Il Parlamento iracheno da quasi un anno ( gennaio 2025) ha approvato una legge che consente il matrimonio delle bambine a partire dai nove anni di età, scatenando indignazione in tutto il mondo. Organizzazioni per i diritti umani, associazioni femminili e agenzie internazionali hanno definito la norma una “legalizzazione dello stupro infantile”, un passo drammatico indietro per la tutela dell’infanzia e della donna.
La nuova legge attribuisce alle autorità religiose il potere di decidere su matrimonio, divorzio e custodia dei figli, cancellando il limite d’età fissato nel 1950 per proteggere i minori. In questo modo, il diritto civile viene subordinato alla legge religiosa, che in alcune interpretazioni consente nozze precocissime, persino in età prepuberale.
Secondo un’indagine delle Nazioni Unite del 2023, il 28% delle ragazze irachene si sposa prima dei 18 anni. Spesso le famiglie più povere vedono nel matrimonio precoce una via d’uscita economica, ma il prezzo pagato da queste bambine è altissimo: abbandono scolastico, isolamento sociale, gravidanze precoci e abusi psicologici e fisici.
Molte di loro perdono la salute, la libertà e ogni possibilità di autodeterminazione.
L’attivista Intisar al-Mayali, della Iraqi Women’s League, ha denunciato con forza gli effetti devastanti di questa decisione:
“Il matrimonio delle bambine in tenera età viola il loro diritto alla vita come bambine e interrompe i meccanismi di protezione per divorzio, affidamento ed eredità delle donne”.

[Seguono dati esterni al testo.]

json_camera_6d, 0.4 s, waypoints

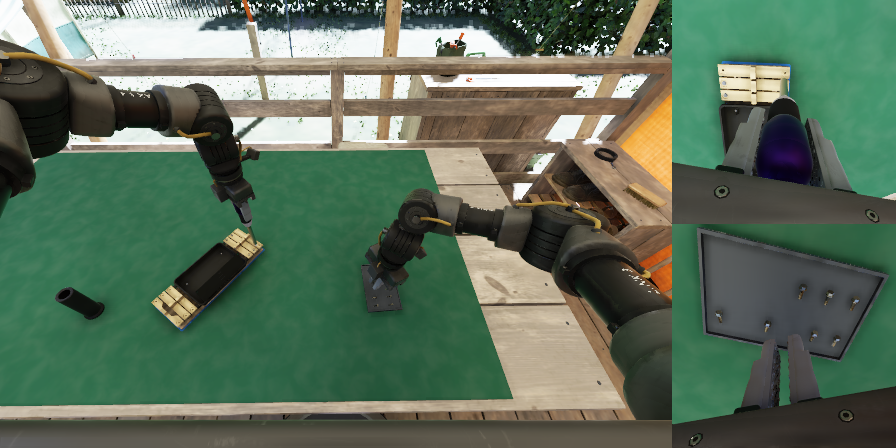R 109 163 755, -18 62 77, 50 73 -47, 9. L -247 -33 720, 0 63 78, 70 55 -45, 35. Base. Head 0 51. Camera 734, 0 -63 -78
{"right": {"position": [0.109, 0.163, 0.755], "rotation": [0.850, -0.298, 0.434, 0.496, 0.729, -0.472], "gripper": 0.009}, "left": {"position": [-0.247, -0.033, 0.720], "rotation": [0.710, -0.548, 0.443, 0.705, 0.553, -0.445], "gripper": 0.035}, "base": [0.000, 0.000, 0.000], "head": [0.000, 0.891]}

Dietro queste scelte legislative si cela l’influenza di una visione estremamente conservatrice della legge islamica (sharia), che in alcune interpretazioni considera le bambine “mature” al momento della pubertà. Tali interpretazioni, pur non condivise da tutto il mondo musulmano, vengono usate per giustificare un sistema patriarcale e oppressivo, che riduce le donne a oggetti di scambio e di controllo.
In molti Paesi islamici moderati – come Marocco, Tunisia e Indonesia – si sono già compiuti importanti passi verso la proibizione assoluta dei matrimoni infantili, dimostrando che fede e diritti umani possono coesistere.
In Iraq, invece, la nuova legge rischia di annientare decenni di battaglie per la libertà femminile. Ogni bambina costretta a sposarsi a nove anni perde non solo la sua infanzia, ma anche la speranza di una vita libera.
Difendere queste bambine significa difendere l’umanità stessa, contro ogni forma di fanatismo e contro ogni interpretazione della religione che giustifichi la violenza o la sottomissione.